Can you see something like the following "Completed DeletedRowKey for Entity"
and then "Deleting document: ID-1" in your solr log?

(sample messages from my Solr log)
Dec 4, 2010 8:25:40 PM org.apache.solr.handler.dataimport.DocBuilder collectDelta
INFO: Completed DeletedRowKey for Entity: product rows obtained : 2
   :
Dec 4, 2010 8:25:40 PM org.apache.solr.handler.dataimport.DocBuilder deleteAll
INFO: Deleting stale documents
Dec 4, 2010 8:25:40 PM org.apache.solr.handler.dataimport.SolrWriter deleteDoc
INFO: Deleting document: OVEN-2
   :

If you cannot find these messages, I think there is something incorrect
setting (but I couldn't find incorrect ones in your data-config.xml...).

Koji
-- 
http://www.rondhuit.com/en/

Re: Problem with DIH delta-import delete.

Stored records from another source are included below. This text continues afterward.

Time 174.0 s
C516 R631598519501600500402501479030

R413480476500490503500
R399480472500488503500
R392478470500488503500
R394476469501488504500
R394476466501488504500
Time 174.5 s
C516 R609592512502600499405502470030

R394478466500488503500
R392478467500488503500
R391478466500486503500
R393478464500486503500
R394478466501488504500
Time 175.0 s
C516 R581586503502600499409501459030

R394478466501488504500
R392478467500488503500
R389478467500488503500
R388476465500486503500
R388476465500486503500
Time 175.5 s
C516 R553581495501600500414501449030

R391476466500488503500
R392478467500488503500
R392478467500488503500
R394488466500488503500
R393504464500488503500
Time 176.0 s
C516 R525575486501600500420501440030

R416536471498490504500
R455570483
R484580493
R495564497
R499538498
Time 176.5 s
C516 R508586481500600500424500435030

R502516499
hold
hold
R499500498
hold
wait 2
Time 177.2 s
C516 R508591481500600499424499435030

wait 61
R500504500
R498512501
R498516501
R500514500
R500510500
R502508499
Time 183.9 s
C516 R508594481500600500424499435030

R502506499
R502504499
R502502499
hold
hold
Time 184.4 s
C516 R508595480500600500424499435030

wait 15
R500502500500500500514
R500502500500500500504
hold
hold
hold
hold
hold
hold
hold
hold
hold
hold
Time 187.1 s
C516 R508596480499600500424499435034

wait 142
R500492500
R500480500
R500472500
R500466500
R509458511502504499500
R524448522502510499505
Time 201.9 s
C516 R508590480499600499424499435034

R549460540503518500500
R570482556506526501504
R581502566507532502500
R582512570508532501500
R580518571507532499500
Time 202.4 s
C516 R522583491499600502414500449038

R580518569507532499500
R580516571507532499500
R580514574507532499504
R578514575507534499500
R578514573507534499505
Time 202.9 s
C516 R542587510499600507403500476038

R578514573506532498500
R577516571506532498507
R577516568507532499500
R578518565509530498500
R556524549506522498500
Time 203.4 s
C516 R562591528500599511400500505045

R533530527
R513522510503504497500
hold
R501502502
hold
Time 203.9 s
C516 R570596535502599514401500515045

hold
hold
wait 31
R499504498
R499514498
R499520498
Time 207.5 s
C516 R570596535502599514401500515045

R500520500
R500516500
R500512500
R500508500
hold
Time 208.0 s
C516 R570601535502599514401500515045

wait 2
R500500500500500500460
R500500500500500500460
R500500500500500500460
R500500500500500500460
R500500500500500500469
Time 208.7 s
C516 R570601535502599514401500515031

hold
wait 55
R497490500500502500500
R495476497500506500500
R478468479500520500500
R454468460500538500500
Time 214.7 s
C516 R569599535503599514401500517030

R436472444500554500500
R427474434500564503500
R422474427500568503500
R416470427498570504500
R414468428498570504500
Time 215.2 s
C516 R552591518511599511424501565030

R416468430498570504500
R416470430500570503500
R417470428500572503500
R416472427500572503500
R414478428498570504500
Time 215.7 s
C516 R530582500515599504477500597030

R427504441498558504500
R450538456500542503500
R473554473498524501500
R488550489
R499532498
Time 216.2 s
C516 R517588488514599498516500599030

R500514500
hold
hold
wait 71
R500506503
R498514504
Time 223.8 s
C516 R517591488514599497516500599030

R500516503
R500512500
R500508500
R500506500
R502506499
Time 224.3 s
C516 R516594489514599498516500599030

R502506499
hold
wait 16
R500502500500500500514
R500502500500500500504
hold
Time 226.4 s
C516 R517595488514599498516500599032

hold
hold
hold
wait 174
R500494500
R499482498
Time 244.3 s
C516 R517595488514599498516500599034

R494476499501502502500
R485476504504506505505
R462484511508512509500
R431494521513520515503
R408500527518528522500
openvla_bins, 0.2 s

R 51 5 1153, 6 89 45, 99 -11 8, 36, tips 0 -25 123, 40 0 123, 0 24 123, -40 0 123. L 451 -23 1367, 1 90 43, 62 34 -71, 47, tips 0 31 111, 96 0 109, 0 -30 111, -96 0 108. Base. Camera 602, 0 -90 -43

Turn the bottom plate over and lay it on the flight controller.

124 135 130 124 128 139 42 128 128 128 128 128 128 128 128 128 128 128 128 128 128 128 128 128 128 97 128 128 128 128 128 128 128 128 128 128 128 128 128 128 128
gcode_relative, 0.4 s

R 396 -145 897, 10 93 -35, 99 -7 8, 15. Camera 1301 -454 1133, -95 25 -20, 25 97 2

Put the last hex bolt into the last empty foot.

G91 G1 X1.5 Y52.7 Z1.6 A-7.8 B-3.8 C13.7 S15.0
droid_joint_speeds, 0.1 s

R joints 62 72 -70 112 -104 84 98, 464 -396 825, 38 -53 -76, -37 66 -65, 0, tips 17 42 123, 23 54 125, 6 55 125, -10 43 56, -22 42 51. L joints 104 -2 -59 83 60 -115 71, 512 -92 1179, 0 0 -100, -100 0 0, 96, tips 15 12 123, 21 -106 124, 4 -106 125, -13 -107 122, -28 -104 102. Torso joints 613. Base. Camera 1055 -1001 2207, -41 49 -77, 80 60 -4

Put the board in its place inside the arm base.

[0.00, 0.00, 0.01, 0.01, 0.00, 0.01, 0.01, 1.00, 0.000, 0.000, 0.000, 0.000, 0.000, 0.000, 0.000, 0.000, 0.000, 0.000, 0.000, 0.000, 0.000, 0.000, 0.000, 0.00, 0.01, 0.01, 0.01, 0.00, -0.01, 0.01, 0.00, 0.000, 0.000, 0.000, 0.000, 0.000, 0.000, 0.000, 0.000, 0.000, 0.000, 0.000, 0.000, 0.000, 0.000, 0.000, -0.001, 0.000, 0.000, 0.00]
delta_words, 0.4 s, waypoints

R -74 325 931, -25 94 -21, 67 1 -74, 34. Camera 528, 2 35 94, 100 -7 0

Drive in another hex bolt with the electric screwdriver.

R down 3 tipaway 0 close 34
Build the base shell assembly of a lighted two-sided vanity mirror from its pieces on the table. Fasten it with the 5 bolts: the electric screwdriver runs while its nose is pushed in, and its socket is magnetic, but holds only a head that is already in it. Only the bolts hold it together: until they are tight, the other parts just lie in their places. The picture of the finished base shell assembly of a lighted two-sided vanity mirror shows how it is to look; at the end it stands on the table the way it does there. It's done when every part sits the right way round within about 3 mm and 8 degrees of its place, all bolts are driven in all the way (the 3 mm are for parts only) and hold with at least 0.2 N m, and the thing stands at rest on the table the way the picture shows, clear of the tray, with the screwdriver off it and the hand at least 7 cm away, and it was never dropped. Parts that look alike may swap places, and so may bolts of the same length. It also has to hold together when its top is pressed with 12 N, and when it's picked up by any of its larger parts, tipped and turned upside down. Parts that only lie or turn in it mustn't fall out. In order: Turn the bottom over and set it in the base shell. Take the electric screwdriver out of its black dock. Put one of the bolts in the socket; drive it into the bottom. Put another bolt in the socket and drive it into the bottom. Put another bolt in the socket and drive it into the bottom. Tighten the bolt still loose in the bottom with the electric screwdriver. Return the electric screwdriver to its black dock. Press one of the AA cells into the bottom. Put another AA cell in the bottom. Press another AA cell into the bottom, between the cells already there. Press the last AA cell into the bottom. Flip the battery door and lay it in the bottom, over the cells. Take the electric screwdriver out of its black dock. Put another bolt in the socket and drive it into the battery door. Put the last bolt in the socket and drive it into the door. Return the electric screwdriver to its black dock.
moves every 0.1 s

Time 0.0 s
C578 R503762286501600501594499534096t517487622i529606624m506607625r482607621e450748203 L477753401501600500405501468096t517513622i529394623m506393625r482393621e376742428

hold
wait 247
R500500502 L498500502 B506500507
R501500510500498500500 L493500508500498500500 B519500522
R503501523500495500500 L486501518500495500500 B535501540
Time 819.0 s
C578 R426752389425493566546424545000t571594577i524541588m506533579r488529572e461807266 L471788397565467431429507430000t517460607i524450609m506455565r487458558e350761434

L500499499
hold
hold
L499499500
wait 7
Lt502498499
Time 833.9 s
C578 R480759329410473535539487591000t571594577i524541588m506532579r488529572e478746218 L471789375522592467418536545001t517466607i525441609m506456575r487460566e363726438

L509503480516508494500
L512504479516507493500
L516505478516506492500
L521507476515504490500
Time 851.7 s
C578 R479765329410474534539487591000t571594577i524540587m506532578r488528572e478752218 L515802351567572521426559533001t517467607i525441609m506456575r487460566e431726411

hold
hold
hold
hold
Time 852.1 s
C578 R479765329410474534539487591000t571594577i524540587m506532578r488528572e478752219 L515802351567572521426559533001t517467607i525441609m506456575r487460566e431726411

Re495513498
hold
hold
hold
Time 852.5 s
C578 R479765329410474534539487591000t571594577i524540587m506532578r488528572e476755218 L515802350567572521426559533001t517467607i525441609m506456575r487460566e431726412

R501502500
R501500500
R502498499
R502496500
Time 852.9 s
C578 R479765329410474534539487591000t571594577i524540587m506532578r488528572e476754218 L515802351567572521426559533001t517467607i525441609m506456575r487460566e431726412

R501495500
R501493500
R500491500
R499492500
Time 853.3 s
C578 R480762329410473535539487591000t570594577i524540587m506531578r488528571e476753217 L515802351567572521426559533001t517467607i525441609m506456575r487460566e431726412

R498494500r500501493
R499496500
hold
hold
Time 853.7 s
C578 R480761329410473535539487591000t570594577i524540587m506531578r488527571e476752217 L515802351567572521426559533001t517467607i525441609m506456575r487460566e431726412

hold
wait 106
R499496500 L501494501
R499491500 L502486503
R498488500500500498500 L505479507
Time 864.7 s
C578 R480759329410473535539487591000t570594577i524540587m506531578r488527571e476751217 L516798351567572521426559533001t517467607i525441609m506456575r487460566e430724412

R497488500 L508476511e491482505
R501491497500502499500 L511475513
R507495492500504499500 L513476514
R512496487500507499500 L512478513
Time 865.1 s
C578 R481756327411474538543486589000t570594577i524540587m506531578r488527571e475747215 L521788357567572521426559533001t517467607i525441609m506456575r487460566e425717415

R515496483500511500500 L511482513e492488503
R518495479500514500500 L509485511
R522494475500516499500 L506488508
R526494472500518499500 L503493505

Posted by Matti Oinas <ma...@gmail.com>.
Problem was incorrect pk definition on data-config.xml

<entity name="blog"
                               pk="id"
                             .......
                       <field column="uuid" name="uuid"
template="blog-${blog.id}" />
                       <field column="id" name="blog_id" />

pk attribute needs to be the same as Solr uniqueField, so in my case
changing pk value from id to uuid solved the problem.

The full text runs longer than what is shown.